Topological superconducting (TSC) surfaces and fractional quantum Hall states in 2D materials are expected to host non-abelian anyons as bound states or edge modes; and, as noted earlier, initial but not necessarily sufficient evidence of their existence has been reported. How do we definitively confirm their existence, and realize reliable, robust, and rapid screening of materials for topological properties and Majorana modes? How do we manipulate anyon states in topological electronic materials to induce their interaction and drive them toward braiding? Can we identify new topological material systems that host anyons? Our hypotheses are that topological superconductors with larger gaps can be realized through the theoretically guided synthesis and fabrication of new bulk materials and heterostructures that incorporate topological surface states, large spin-orbit coupling, and superconductivity, and that novel quantum probes and nanopatterning will allow us to manipulate of anyons in TSC and fractional quantum Hall states toward fusion and braiding.

Project lead

Dr.

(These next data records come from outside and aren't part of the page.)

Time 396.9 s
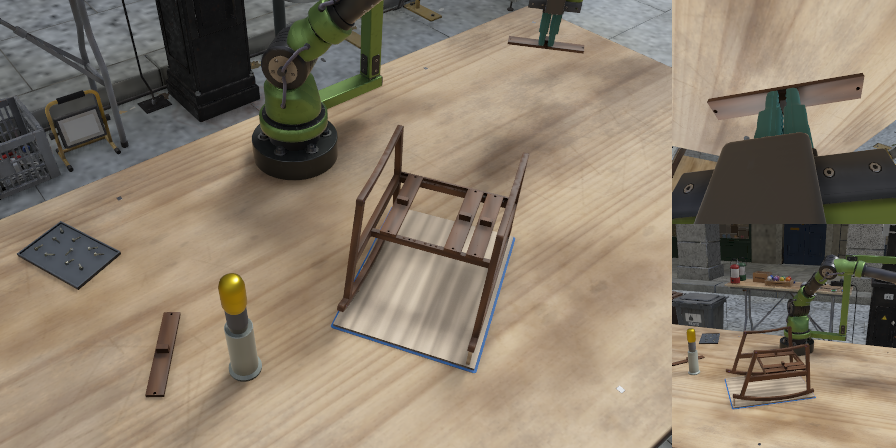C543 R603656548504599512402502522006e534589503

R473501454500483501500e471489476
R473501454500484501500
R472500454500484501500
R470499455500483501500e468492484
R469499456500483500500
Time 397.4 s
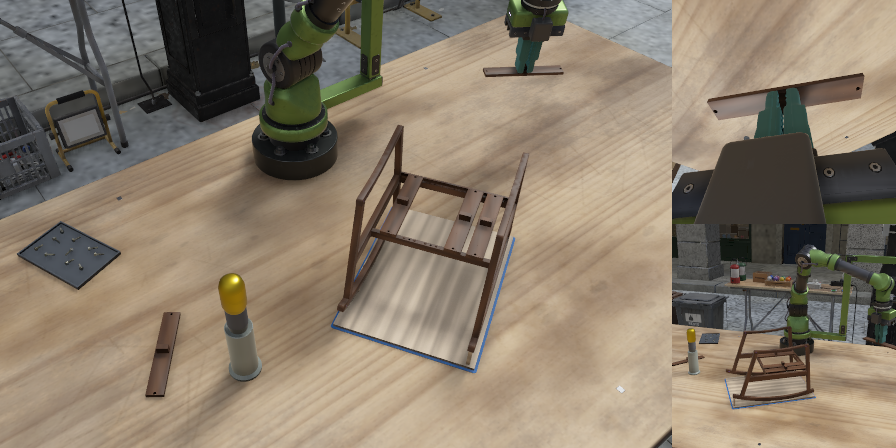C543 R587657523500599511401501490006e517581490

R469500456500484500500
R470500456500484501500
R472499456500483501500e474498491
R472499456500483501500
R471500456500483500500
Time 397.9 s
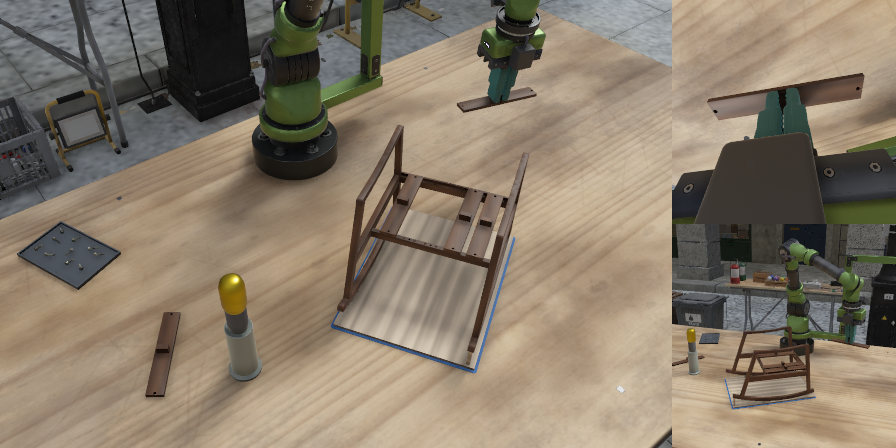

Olga Maximova
in collaboration with the group of Prof. Yong Chen as a part of the Oak Ridge National Laboratory Quantum Science Center effort to create and study novel quantum matter.

Current progress

The research project focuses on studying the superconductor - topological insulator hybrid devices aiming at developing the approaches to localization, detection and manipulation of the non-Abelian excitations for potential applications in quantum computing for creating the Majorana qubits. Studying the quantum phenomena emerging on magnetic material/ topological insulator interface due to competition of different order parameters. The devices are fabricated and characterized by variety of techniques including mechanical exfoliation, e-beam and photolithography, wet- and dry-etching, e-beam evaporation and magnetron sputtering, atomic layer deposition, atomic force microscopy using facilities of Physics Department and Birck nanotechnology center. The measurement of electron transport properties at low temperatures are carried on using He3 system and 3He/4He dilution refrigerator.